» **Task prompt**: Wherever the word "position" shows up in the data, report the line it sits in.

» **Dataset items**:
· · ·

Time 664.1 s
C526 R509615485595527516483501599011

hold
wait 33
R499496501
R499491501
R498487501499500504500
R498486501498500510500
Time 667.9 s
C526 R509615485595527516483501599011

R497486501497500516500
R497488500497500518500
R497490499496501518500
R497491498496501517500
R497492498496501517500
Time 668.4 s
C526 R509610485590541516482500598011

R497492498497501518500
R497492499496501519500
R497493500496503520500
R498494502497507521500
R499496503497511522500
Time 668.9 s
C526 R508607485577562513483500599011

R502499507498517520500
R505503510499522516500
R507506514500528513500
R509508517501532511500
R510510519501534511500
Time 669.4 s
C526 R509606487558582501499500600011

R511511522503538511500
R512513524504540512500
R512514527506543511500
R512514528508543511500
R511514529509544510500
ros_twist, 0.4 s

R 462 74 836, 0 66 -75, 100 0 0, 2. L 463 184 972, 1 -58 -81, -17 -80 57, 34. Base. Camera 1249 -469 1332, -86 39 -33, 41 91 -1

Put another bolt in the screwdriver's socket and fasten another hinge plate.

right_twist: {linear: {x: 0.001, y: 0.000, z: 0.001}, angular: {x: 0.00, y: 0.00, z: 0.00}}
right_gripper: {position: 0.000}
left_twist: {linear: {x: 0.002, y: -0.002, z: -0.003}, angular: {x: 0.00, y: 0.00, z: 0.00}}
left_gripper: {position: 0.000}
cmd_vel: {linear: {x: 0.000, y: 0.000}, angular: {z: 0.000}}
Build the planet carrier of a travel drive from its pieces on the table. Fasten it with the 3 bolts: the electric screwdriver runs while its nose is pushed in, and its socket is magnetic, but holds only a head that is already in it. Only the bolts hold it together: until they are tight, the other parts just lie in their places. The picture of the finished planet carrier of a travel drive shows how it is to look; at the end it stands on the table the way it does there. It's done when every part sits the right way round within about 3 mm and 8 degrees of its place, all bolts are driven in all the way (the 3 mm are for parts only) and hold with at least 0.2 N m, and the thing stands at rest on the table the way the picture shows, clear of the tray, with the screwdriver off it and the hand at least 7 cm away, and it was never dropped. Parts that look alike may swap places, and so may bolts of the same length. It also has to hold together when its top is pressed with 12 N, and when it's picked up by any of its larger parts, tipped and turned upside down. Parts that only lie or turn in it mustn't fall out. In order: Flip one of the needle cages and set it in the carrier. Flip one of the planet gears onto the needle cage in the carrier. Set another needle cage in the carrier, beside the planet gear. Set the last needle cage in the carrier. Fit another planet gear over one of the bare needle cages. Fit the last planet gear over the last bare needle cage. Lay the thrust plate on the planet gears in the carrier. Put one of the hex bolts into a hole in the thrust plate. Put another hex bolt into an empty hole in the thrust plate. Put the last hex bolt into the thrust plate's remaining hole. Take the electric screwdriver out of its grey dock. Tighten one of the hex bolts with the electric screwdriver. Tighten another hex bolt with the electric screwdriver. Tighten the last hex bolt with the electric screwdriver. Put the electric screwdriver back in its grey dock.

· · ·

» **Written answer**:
right_gripper: {position: 0.000}
left_gripper: {position: 0.000}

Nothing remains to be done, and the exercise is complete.